In order to follow progress over time and through generations, as well as to provide a quantitative basis for removals or translocations, it is necessary to have a method of scoring the number of stripes in different regions of the zebra’s body. This method needs to be simple to apply in the field and appropriate for our purpose.
The body is divided into five regions as shown in the illustration above. Stripes are counted seoarately in each of these areas using the following criteria:
Progress over the last 20 years:
To follow progress over time, a generation (F) number is allocated to each animal. As not all animals are the simple progeny of, for example, first generation matings or pure second generation matings (like Tracy, a ‘pure’ second generation animal), the generation number of an individual was scored as the total steps through all members of the lineage from the original founder animals to the individual, divided by the number of contributions from founder individuals. This can results in a fractional F number, so individuals are mostly grouped into integral number generations by rounding their F number up or down accordingly. In an example of a complex pedigree shown below, the foal FR08 has an F number of 3.9 (a total path length of 51 divided by 13 founder contributions), which when rounded up makes this a fourth generation animal. Note that FR08 has a good mix of founder genes, except that founder Alex is somewhat over-represented with three contributions to the pedigree, and Allan, Lulu, and Ike contribute twice each :
In the table below, the average number of stripes in each of the areas depicted above, and background colour (on a scale of 0-3, 3 being white) are shown for each (rounded up) generation of project animals :
This is also shown graphically for the key areas of hindbody and legs below, and demonstrates the successful effect of selection on progressively reducing striping in these critical regions:
As expected, there was no significant change in comparative stripe numbers in the neck and forebody regions. A similar decrease in striping over generations was also recorded in a subset of the project animals by Parsons et al. (S. Afr. J. Wildl. Res. 37 (2007) 105-116) using a computer-based analytical method. Background colour estimates have so far shown no progressive change over time.

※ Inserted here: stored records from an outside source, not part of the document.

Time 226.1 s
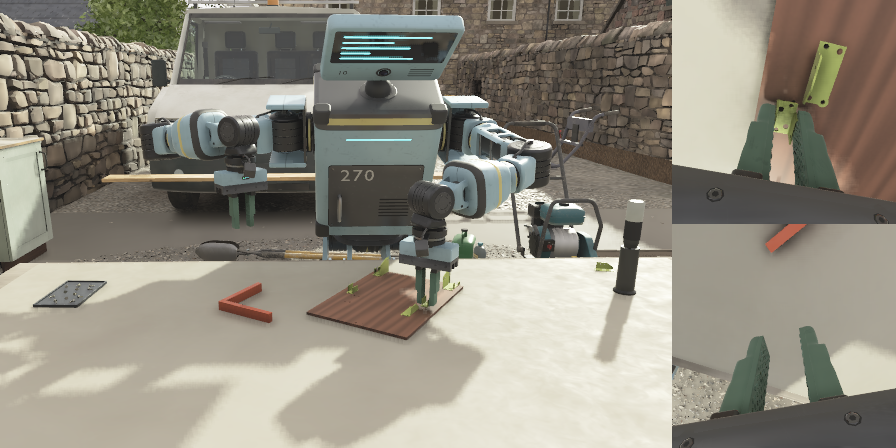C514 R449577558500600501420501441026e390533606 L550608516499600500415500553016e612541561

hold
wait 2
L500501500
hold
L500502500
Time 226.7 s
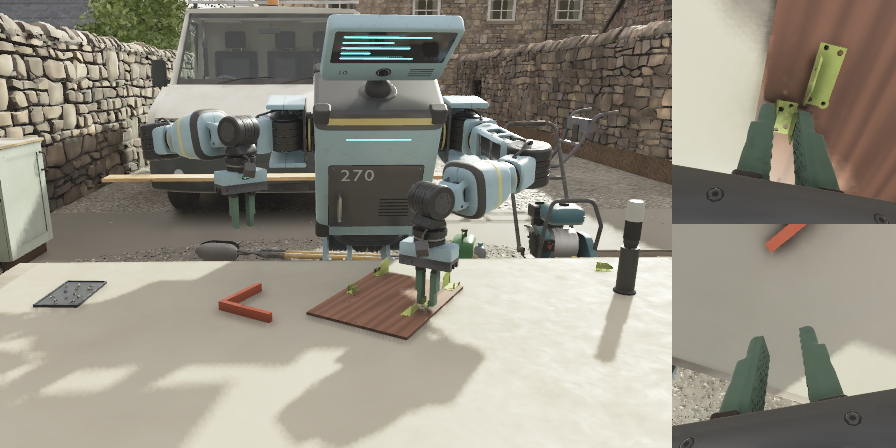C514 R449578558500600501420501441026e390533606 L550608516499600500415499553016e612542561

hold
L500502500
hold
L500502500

In order to help select which animals to remove from the project and which to retain, periodic assessments of all individuals were made, as in the diagram below, with those having more stripes becoming candidates for removal:
However, in the final assessment note was also taken of the breeding value of individuals, estimated as the mean number of stripes in the critical regions of their foals. This is illustrated below for leg scores in a set of stallions who had sired two or more foals. Clearly the stallions Ryan and Sebastian have excellent breeding potential, and would be retained whatever were their own personal scores.

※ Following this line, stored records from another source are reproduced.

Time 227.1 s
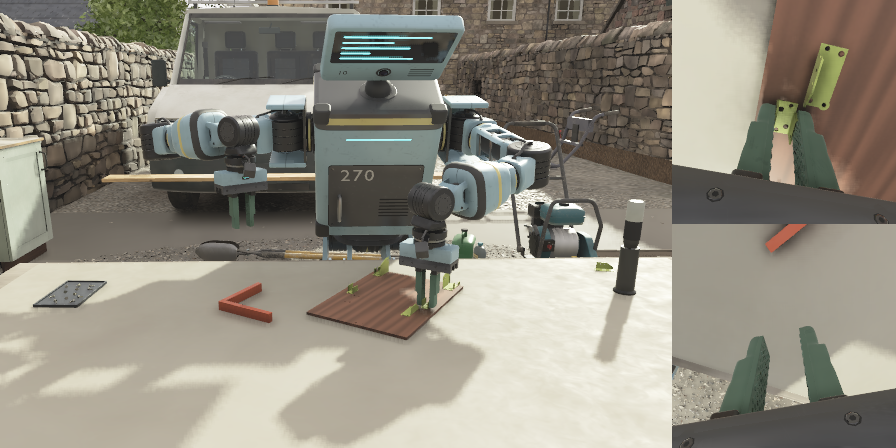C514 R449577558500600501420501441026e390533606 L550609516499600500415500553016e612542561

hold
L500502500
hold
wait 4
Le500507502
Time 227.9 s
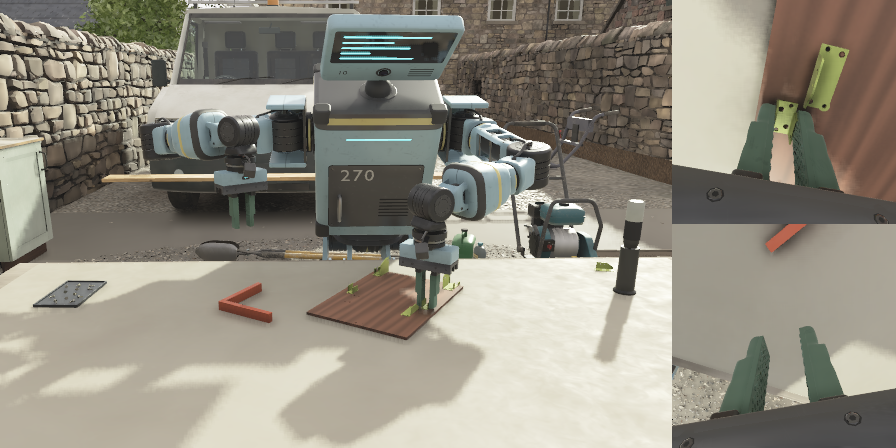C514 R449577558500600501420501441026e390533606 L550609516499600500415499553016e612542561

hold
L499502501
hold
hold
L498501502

It was interesting to see whether there was a good correlation between personal scores and the mean scores in offspring. The graphs below show that there is a correlation, but that it is not that strong:
Another interesting question, relevant to how the genetics of striping is controlled, is what is the correlation between reduction of striping in the different sectors: hind body, forelegs, and hindlegs. As seen below, there is a tighter correlation when the number of stripes on forelegs are compared with the number on hindlegs than when hindbody striping is compared with leg striping.
As a practical illustration of the project’s progress, the montage below compares one of our better third generation animals (top left) with, to its right, two typical Plains zebras, in the centre from the extreme Westward part of the species range (Etosha) and on the right from the extreme Eastward part, and, on the bottom row, two representative museum quaggas; on the left, the Munich quagga, and on the right, the Tring quagga. Apart from the few residual stripes on the hind leg of the project animal, the striping reduction is at least as pronounced as in the Tring quagga. The background brown colour is not so well developed as in either museum example, but this is such a variable feature in the museum specimens (of which there are 24 in all), that this is only a secondary concern for the project.
It is necessary, of course, to have a criterion for deciding when the project has achieved its goal. It has been decided that when an animal is achieved which has no scorable stripes on the hind part of the body, and no stripes on the legs, then it qualifies. Accepting that we are only selecting for this set of attributes of the original quagga, and not for any other genetic features which may have been possessed by the original quagga population, we will then term this a “Rau quagga”, the qualification giving acknowledgement to Reinhold Rau, whose vision and drive inspired and guided the project in its initial stages.